The stock price of Apple has reached record highs, reaching over one trillion dollars, one trillion for the Anglo-Saxons. However, to the logical optimism we must put a but: for the functioning of the market, this figure may not last long.
The value of a company like Apple on the stock market depends on the price of its shares, that is, what investors are willing to pay to own a bit of the company. Obviously, the better the economic results, the greater will be the demand for shares, the higher the unit price and the higher the total price, but this is not always the case.
Lately Apple’s numbers have been pretty good, and that’s partly why it has reached a trillion dollars, but for how long? What is real about the stock price? As it is a fluctuating value, today it can be a trillion and tomorrow 500,000 million, half.
The value of Apple will depend and much of its results
It is not a static price, nor is it the price of the rest of the listed companies. All investors know this, and that is why they buy shares of companies with good results, in order to sell them for more than they cost them. That generates even more demand and higher price, a classic bubble.
Currently there are many technology companies, even small startups, whose value rises like foam.

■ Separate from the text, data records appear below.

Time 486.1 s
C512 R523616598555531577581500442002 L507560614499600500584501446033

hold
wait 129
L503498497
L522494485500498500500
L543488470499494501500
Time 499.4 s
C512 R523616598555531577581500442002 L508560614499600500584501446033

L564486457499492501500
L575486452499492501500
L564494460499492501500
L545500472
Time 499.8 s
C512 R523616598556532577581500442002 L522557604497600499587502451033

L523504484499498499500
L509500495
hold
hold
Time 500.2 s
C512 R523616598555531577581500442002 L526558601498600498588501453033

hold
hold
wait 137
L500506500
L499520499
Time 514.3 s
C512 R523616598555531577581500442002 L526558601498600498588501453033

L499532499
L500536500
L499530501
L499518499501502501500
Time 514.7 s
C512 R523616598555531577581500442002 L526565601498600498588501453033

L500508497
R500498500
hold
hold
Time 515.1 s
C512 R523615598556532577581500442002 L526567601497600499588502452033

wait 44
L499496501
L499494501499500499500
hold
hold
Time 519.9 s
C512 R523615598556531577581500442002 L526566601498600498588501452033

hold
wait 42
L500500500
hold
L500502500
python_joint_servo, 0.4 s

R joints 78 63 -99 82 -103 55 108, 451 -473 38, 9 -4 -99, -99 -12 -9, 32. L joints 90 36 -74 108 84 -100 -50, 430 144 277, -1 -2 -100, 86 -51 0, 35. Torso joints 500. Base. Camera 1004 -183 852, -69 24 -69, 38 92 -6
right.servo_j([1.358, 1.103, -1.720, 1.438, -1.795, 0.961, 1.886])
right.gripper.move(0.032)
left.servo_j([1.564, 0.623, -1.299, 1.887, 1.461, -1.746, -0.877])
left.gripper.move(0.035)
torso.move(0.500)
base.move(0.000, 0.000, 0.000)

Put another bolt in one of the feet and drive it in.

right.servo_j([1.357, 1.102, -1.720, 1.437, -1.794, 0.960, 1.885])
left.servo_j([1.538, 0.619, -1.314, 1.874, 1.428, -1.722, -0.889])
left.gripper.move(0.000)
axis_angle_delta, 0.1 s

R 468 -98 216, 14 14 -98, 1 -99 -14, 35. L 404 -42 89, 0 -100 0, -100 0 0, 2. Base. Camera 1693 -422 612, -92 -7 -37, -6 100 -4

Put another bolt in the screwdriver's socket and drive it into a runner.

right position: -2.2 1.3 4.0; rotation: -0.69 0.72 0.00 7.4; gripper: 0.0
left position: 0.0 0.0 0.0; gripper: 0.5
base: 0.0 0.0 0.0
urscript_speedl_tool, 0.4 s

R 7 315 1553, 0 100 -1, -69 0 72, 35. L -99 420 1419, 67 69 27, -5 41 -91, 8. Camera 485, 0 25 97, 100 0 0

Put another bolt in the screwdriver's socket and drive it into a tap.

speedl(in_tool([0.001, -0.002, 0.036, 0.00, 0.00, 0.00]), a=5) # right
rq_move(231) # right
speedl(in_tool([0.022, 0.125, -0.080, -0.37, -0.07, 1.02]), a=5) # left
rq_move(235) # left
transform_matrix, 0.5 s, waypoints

It is a fact slightly similar to what happened during the dotcom bubble back in the year 2000.
Obviously, that Apple is the company that has more value on the stock market has much merit, it outweighs Google, Facebook and other technological giants. However, do not get carried away by optimism.
The future value of the company’s shares will depend on the economic results that it presents. Although this may seem obvious, it is well known that investors tend to overreact to these results, whether good or bad.
What does this mean? That if next year Apple presents bad results, with less iPhone sold -for example- you can leave half of your market capitalization in a single day, and nothing happens.
Apple wireless charger
Why a trillion dollars of capitalization does not translate into a trillion dollars in constant cash
Giving a spin to this news, if the value of the shares of a company depends on supply and demand, presumably it is impossible to convert its stock market capitalization into “cash”.
As an example shows: if tomorrow go on sale 100,000 million in shares of Apple, the price of them would collapse immediately.
It is the same reason why the fortune of the great millionaires does not have to be taken literally, because a good part of it depends on the price of shares of companies that are mostly theirs.
Jeff Bezos has a lot of money, no doubt, but part of his capital consists of Amazon shares that he can not sell, or that he can not sell at the price they currently have, as it would generate an excess supply and an immediate drop in prices.